I'm doing this to free myself from the things that social media does to a person--especially a young adult--that I don't really like. For instance, facebook forces gives people a means to document their milestones and achievements in life, right? getting into graduate school, getting married or engaged, having children, buying a house, or getting a new job or a promotion at their existing one, for example. This is a good thing, I suppose, for the people who would otherwise struggle to take sufficient pride in their accomplishments. But the adverse effect of all of this is a sense of competition. So many people--myself included--are bombarded by the accomplishments of peers on a daily basis, and can't help trying to measure their own accomplishments against those of others. It leaves me feeling--often--like I'm falling behind.
In reality, though, life isn't a competition. It's a journey we all take to the same ultimate destination, but what we do along the way is up to us.

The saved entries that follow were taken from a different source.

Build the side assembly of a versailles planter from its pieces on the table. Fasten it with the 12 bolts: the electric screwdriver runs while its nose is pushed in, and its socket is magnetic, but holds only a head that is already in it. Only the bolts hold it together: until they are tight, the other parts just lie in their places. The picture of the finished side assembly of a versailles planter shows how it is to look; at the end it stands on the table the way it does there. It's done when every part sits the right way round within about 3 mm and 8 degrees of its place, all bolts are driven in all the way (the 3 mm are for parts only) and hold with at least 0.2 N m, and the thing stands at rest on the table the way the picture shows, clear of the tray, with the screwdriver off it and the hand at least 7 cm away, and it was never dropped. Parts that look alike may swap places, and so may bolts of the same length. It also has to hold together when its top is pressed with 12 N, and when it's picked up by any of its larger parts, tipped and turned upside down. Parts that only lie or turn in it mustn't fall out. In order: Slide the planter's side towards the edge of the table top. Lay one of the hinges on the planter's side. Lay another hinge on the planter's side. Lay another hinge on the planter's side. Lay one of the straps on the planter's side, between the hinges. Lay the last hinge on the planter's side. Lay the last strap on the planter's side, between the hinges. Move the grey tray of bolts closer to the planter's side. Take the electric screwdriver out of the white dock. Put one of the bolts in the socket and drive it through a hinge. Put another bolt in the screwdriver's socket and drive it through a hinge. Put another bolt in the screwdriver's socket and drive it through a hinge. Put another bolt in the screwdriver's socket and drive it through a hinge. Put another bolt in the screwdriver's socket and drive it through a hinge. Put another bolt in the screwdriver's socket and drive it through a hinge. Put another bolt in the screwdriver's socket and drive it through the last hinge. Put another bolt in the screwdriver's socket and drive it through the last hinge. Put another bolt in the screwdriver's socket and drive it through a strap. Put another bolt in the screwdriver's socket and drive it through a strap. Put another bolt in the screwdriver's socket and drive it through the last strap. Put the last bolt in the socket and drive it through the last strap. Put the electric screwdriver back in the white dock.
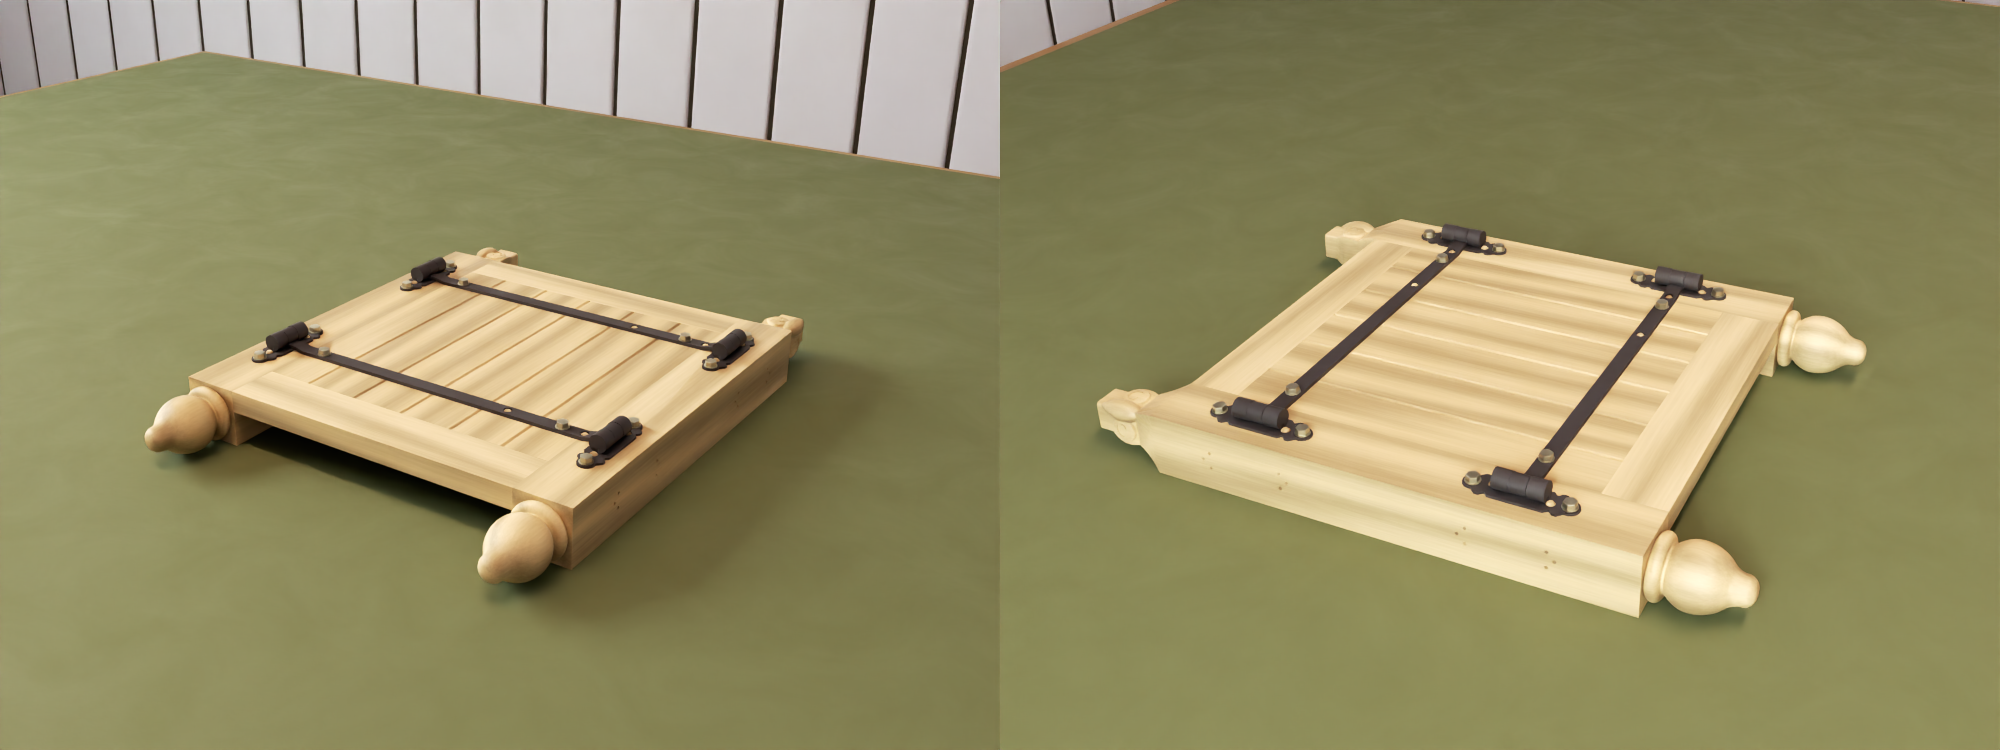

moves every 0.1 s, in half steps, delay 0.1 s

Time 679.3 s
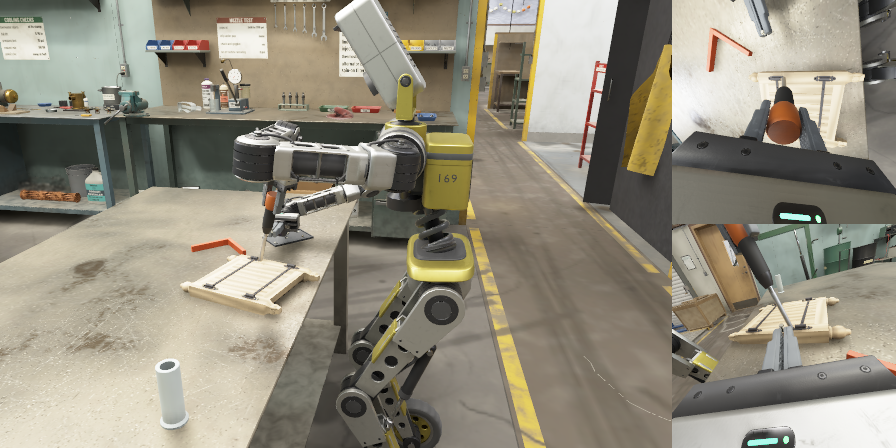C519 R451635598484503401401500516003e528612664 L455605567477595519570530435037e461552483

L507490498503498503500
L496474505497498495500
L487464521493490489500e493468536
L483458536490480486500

None of this is groundbreaking or anything--in fact, I think it's something most people would agree about. But somehow, when flipping through albums of beautiful wedding pictures, ultrasounds, new houses, or reading updates about jobs I wish were mine, I find it easy to forget that others are living their own lives and I'm living my own. And here's the thing--I have plenty to be proud of in my own life. They're just different things. And I don't actually want those things other people have. I want to get married some day, and have beautiful children, and teach them to read and love other people and say please and thank you. And I want to get started on my career, too--but at the pace my peers are going, I would never find time to run around New England, or go to graduate school, or live abroad for a few months. They're on their journeys--which look awesome and super fun and fulfilling--and I'm on mine. Getting away from the pressure of social media will hopefully help me to understand that.
So, without further adu, I should explain what this project will do, instead. You may or may not be familiar with the new, trendy 365 grateful projects of instagram, blogs, etc. If you're not, here's a general introduction. Mine will be a little different, I think. I want to post things each day from that day that made me happy, or intrigued me. I want to post pictures, anecdotes, maybe bits of news, excerpts from things I'm reading, etc.

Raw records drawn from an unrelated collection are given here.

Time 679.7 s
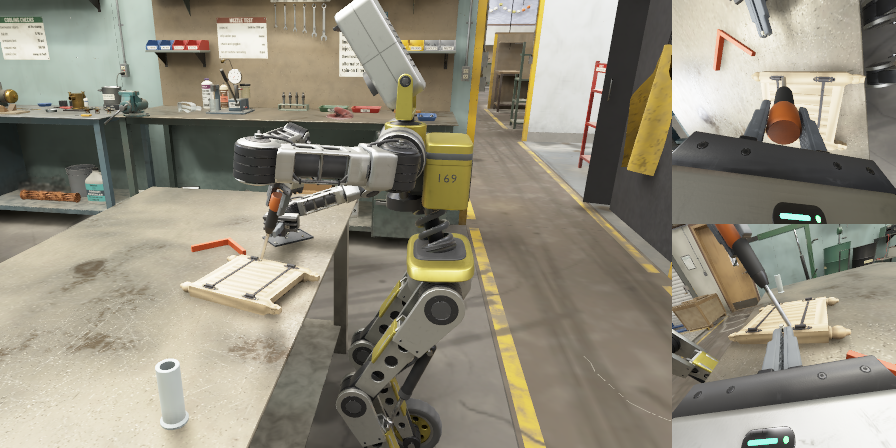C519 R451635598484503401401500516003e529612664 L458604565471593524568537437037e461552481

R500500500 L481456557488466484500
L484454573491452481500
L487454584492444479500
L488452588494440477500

And here's the thing. I'm so much happier now than I was this time two years ago. I was so mixed up. I was engaged, entrenched in work and paying bills and making money. I was rushing forward looking for all the things people told me had value and mattered. Then, my relationship ended, I moved home, then found an apartment, then started seeing other people, then started seeing one very special, amazing, wonderful person. The experience showed me how misguided my values had been. For the first time in a long while I was only working one job--no school on top of that. I had all this time to do other things. I enjoyed my hobbies, I spent time with my family, and I got to know this amazing other person. He was a big help, too, because he had a lot of this figured out already. Living in cities and being in college, most of my peers hadn't been happy. It's like cynicism and bitterness make you cool and happiness makes you a huge dork, as far as my peers had been concerned. But he was happy. He loved (still loves) to enjoy the scenery in life. He takes pride in the accomplishments in his own life, and encourages me to do the same. And he takes me to beautiful places and makes me contemplate their beauty. I want to learn to be like that. I'm so much happier, but I still find myself caught up in aloofness, afraid to be openly happy, and struggling to prove to myself that I'm "as good" as my peers who have marriages, children, jobs, M. A.'s, etc. I'm hoping this project will help to break me of that.

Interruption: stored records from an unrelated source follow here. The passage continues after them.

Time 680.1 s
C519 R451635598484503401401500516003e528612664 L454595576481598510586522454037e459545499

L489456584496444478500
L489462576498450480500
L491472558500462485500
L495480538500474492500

Anyways, I hope I can inspire some people to do the same. there are about 50-zillion sources I've read that say one of the keys to being happy is being thankful. The fact that there are SO MANY guides out there about "how to be happy" makes me sad. We live in a prosperous country, even if the economy isn't up to par and the job market isn't ready to employ all of us millennials just yet. Most of us have food to eat and internet and television and books for entertainment--really amazing things, when you consider it. Yet so many of us are unhappy! So, again, I'm hoping I can be for others what Chris has been for me--an example of how to put other people's standards out of your mind, how to live fully, how to love yourself and others (that one might take some work for me) and the world around you, and how to be happy.
So this is just an introduction; I won't actually be starting on a daily basis until the beginning of Lent, which is (according to my calendar) March 5th. I hope it matters to someone and helps someone out, but even if it doesn't, I know it will be good for me. Kay, see y'all in March!